Wednesday, August 12, 2009

Ore From Last Uranium Boom Still Scattered on Colorado Land


Herald Denver Bureau

Tuesday, August 11, 2009

PARADOX - From the road, it looks like a pile of gray rocks. But a closer inspection reveals flakes of yellow and lime green - telltale signs of uranium ore.

The pile and others like it make up some of the 5,000 tons of uranium ore that remains on the surface from Colorado's last boom, according to a Department of Energy environmental study.

Five thousand tons of rock is only a few months of production from a mid-sized mine, but it's enough to concern Travis Stills, a Durango lawyer leading the legal challenge to the Energy department's plan to lease Colorado land for uranium mining.

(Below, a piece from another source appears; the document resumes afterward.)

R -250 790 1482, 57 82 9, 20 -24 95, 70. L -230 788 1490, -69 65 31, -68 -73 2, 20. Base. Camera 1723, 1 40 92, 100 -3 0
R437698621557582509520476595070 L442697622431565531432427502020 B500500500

The Office of Legacy Management, which issues leases on federal uranium lands, cleaned up all its old mine sites by 2001, according to court filings by Andrew Smith, a Justice department lawyer who is representing the OLM.

Piles of waste rock at uranium mines could cause trouble if water runs off them into creeks, said Angelique Diaz, an environmental engineer for the Environmental Protection Agency's Denver office. The piles are radioactive and give off radon gas, but not in significant quantities, Diaz said.

The Colorado Division of Reclamation, Mining and Safety cleans mines that were abandoned before 1977, using mostly federal dollars but also money from state taxes on gas, oil and coal production.

With 17,000 abandoned mines in Colorado, the priority goes to open mine shafts that might be dangerous for hikers, said Loretta Pineda, director of the abandoned mines program.

"I do have some environmental funding, but it's pretty limited," Pineda said.

The BLM has asked the state to put several old mines in the Paradox Valley on its list, Pineda said. She had a project on tap near Uravan a few years ago, but it was put on hold when people started staking claims in the area. Anyone who opened a new mine would have to clean up the old pollution first.

For Stills, the cleanup of the old mines should happen now.

"Five thousand tons of uranium ore sitting on the surface should be somebody's priority," he said.